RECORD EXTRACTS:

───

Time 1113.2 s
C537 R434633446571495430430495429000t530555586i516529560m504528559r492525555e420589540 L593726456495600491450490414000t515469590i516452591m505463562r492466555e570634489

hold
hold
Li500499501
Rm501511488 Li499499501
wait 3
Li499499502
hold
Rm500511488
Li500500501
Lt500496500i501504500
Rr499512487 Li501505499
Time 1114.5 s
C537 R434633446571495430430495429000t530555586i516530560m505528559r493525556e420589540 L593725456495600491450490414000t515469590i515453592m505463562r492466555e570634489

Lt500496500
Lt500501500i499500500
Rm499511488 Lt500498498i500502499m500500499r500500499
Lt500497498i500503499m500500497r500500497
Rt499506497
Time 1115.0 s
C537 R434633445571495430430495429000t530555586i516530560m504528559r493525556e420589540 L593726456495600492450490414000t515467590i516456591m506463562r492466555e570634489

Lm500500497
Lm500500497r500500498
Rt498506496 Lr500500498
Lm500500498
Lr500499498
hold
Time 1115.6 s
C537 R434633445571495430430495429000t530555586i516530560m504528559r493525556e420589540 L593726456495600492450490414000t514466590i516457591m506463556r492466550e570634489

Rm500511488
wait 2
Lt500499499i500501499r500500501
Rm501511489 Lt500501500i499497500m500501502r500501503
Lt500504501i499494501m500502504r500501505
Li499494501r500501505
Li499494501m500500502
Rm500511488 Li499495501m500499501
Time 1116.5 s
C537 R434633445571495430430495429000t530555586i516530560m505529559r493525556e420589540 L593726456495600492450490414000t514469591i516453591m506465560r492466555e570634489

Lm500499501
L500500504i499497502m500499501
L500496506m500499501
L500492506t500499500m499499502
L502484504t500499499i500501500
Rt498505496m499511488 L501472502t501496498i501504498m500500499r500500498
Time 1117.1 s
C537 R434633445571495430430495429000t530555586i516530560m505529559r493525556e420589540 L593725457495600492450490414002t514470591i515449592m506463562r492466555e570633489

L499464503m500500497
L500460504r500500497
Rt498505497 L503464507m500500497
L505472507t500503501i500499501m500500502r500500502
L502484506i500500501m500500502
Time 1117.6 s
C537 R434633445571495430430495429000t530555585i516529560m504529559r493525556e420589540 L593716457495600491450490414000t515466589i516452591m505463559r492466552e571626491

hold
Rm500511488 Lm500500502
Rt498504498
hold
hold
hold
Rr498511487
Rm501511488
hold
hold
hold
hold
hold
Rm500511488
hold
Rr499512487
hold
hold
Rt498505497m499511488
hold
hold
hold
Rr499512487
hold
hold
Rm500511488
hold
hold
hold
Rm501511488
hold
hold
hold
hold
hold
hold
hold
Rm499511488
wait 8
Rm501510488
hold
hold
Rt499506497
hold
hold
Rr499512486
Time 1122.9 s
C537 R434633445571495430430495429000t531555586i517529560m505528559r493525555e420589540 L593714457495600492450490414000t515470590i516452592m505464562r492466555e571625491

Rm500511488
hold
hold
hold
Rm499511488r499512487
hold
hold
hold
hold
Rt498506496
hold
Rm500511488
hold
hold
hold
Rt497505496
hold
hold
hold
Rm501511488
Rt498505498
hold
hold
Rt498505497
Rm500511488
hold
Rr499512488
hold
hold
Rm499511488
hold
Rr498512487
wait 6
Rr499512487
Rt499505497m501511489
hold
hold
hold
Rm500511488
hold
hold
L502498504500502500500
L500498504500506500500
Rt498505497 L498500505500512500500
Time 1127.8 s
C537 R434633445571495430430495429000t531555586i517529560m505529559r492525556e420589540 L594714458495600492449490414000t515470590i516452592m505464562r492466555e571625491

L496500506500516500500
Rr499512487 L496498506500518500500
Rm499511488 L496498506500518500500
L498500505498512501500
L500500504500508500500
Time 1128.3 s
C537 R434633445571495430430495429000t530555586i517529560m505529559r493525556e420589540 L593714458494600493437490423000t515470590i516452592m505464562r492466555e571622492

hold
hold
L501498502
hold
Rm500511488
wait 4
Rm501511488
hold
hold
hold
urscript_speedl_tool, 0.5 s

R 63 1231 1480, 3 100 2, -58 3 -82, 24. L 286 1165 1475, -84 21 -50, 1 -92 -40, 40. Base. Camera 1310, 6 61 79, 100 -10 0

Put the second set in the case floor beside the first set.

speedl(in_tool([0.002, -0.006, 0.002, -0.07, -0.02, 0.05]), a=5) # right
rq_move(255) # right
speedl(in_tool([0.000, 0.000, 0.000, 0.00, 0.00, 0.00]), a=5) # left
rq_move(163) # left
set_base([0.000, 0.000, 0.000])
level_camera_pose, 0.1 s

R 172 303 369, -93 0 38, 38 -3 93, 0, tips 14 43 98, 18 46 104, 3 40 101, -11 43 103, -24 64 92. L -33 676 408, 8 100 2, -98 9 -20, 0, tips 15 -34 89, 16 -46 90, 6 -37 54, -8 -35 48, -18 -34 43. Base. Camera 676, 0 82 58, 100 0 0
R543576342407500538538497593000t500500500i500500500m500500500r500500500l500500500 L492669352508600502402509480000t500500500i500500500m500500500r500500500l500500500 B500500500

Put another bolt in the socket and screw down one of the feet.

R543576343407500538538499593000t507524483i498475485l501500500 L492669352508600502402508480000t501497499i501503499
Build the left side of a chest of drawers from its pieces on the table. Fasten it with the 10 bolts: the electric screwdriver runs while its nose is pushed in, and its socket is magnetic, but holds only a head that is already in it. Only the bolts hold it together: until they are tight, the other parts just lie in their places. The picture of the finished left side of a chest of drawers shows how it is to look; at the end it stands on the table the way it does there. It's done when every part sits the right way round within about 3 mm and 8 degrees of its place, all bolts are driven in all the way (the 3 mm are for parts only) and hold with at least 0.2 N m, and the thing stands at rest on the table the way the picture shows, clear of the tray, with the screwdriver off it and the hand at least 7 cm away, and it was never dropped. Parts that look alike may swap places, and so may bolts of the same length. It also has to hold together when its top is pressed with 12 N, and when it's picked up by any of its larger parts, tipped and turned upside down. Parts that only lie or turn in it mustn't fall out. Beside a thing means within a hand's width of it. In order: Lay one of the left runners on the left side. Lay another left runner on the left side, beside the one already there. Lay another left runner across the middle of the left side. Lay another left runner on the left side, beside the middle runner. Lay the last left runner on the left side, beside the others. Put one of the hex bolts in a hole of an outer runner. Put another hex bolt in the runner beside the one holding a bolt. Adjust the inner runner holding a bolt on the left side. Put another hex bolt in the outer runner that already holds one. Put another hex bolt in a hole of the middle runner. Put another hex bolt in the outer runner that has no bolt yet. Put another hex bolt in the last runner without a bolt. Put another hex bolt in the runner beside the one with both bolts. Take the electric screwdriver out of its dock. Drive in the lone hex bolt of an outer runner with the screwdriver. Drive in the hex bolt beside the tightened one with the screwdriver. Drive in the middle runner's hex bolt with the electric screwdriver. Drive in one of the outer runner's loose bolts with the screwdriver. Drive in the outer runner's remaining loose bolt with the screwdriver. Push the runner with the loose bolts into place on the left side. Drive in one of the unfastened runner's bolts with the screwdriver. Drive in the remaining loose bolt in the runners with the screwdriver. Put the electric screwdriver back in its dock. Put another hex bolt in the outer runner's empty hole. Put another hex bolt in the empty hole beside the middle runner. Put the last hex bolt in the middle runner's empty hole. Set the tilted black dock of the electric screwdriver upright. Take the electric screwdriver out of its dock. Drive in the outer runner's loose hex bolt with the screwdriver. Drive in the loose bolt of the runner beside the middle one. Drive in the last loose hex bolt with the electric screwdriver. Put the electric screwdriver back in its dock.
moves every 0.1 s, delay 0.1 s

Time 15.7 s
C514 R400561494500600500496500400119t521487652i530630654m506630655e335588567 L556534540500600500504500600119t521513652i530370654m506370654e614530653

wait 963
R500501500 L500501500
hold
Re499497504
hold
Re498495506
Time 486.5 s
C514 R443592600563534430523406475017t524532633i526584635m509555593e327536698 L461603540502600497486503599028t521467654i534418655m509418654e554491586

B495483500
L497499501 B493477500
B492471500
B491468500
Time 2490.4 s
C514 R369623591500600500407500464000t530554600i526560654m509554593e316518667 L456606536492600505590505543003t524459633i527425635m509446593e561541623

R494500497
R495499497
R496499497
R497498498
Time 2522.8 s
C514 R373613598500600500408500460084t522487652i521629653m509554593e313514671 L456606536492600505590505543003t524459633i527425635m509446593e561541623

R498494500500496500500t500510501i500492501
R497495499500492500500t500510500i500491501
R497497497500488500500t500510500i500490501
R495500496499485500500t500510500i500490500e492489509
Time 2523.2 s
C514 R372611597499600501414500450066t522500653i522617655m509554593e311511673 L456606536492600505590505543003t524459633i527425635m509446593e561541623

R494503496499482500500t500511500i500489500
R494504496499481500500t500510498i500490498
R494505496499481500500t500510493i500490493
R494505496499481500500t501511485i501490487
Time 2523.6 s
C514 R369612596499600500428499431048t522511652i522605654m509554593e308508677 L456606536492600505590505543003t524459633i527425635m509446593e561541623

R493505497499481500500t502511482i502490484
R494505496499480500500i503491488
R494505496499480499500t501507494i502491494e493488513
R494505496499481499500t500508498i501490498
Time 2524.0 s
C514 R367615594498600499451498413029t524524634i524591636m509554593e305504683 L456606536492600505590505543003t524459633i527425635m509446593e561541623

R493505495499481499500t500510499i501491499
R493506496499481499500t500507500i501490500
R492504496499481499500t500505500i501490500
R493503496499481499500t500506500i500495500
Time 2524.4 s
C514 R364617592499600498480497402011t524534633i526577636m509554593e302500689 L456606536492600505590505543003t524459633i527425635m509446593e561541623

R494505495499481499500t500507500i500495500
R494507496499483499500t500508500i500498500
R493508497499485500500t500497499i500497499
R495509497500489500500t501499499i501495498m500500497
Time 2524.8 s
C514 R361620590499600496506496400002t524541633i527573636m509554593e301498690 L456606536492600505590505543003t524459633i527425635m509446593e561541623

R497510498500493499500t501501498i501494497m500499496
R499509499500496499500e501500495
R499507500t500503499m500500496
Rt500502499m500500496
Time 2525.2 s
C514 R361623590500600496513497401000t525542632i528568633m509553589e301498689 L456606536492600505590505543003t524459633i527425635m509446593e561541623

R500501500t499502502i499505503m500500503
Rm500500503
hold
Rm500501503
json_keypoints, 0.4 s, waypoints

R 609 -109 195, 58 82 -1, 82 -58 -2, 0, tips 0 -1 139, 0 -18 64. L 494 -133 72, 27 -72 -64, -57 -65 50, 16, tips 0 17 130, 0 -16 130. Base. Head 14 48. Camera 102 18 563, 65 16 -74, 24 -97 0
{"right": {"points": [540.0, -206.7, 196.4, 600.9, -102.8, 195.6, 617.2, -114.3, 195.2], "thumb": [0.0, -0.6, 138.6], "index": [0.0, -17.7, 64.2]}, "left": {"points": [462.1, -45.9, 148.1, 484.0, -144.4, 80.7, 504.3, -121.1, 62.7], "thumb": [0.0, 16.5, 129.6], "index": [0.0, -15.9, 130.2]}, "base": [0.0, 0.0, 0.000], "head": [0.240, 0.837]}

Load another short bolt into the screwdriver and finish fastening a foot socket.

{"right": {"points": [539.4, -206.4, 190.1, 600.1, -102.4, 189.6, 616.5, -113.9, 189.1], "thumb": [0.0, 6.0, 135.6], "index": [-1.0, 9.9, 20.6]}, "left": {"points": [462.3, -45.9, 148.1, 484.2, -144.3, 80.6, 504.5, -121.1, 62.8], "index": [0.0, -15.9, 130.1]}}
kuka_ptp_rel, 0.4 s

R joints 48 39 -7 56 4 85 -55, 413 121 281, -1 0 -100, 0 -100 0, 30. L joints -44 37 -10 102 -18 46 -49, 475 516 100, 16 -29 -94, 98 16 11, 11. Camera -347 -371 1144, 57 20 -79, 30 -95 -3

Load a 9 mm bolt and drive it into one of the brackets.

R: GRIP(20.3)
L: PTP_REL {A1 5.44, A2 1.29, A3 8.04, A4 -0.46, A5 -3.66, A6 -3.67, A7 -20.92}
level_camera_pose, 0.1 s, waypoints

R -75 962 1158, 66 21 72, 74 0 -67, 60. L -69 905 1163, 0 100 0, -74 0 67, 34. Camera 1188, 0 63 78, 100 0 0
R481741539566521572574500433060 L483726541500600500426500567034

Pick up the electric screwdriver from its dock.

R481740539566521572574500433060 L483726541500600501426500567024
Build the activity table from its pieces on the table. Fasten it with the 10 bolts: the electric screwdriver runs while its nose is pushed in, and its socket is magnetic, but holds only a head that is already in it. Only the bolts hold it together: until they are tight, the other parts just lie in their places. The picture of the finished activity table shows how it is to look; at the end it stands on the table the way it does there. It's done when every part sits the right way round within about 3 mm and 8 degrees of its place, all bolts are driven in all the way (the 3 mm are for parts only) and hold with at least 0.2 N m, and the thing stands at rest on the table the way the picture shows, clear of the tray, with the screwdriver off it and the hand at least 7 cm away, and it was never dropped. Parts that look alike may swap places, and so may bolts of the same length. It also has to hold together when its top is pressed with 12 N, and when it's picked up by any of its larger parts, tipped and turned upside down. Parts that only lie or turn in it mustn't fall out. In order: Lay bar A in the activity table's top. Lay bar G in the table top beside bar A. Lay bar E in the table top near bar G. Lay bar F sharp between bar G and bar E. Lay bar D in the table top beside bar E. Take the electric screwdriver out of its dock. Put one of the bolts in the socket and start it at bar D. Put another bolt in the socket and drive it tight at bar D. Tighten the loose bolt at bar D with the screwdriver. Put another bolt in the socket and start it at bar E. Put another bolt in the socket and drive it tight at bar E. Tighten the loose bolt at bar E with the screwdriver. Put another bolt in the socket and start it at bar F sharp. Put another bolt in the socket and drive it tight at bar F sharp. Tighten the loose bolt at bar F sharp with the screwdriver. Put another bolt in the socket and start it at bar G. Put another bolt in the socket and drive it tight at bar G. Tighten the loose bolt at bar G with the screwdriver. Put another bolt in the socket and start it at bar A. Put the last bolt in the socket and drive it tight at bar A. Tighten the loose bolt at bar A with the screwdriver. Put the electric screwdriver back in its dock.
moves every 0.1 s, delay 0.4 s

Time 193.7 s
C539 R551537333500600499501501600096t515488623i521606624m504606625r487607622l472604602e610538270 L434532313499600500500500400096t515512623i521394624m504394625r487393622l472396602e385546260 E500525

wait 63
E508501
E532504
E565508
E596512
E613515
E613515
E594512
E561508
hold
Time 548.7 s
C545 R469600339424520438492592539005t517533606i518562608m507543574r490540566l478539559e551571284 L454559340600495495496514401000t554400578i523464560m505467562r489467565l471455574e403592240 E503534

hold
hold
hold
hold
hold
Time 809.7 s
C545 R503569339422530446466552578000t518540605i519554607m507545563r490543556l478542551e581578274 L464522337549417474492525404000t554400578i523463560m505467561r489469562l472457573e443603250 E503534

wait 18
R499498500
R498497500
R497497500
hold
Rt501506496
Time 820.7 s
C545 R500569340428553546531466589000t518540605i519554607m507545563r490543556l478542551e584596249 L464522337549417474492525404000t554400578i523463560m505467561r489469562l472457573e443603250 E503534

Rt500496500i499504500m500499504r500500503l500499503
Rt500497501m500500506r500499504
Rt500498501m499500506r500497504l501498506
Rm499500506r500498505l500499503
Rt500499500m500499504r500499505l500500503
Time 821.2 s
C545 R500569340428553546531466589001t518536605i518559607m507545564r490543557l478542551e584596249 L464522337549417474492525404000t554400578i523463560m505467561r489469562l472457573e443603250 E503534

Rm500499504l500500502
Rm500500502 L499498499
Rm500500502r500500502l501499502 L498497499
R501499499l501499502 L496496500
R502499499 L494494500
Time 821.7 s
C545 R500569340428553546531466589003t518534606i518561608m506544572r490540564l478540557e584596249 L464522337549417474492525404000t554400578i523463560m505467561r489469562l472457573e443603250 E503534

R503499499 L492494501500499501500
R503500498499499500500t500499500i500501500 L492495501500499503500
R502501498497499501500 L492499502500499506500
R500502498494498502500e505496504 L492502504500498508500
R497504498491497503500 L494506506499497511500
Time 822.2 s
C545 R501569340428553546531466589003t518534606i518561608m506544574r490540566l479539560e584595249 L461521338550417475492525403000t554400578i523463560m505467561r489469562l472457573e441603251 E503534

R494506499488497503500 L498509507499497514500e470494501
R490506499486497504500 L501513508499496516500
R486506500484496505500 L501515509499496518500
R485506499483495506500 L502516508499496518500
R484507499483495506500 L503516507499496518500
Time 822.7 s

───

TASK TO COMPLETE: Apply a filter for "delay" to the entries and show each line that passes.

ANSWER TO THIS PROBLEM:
moves every 0.1 s, delay 0.1 s
moves every 0.1 s, delay 0.4 s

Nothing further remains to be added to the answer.